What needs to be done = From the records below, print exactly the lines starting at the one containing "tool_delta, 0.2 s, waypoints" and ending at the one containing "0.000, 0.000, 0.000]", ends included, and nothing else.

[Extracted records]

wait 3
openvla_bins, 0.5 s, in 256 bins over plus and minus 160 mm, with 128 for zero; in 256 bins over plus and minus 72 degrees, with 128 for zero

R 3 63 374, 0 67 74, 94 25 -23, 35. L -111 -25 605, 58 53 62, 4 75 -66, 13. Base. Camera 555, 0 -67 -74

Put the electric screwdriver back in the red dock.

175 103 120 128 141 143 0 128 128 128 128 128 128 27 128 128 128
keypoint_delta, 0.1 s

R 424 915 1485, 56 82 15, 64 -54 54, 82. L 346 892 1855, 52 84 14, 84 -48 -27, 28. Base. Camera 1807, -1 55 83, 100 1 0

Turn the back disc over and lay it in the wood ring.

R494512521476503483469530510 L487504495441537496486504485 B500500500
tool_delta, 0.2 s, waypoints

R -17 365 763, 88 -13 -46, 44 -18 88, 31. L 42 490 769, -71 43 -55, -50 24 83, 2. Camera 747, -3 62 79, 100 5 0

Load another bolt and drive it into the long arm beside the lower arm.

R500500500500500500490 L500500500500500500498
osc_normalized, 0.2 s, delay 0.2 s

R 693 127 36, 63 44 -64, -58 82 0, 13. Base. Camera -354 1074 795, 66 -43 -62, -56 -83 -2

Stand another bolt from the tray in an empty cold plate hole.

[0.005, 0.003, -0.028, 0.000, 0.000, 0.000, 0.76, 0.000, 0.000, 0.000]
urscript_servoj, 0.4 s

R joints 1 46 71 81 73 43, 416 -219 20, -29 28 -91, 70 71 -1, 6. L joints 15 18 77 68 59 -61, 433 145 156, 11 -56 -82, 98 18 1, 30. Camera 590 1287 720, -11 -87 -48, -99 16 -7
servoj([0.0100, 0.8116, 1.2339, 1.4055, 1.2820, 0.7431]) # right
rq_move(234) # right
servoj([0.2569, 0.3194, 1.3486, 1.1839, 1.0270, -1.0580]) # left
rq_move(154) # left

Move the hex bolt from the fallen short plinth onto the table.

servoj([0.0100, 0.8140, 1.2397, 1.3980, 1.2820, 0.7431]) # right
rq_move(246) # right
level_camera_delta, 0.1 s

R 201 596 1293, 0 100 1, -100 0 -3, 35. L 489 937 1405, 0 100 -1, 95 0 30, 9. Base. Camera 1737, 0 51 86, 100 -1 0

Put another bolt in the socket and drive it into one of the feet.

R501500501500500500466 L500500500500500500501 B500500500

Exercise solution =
tool_delta, 0.2 s, waypoints

R -17 365 763, 88 -13 -46, 44 -18 88, 31. L 42 490 769, -71 43 -55, -50 24 83, 2. Camera 747, -3 62 79, 100 5 0

Load another bolt and drive it into the long arm beside the lower arm.

R500500500500500500490 L500500500500500500498
osc_normalized, 0.2 s, delay 0.2 s

R 693 127 36, 63 44 -64, -58 82 0, 13. Base. Camera -354 1074 795, 66 -43 -62, -56 -83 -2

Stand another bolt from the tray in an empty cold plate hole.

[0.005, 0.003, -0.028, 0.000, 0.000, 0.000, 0.76, 0.000, 0.000, 0.000]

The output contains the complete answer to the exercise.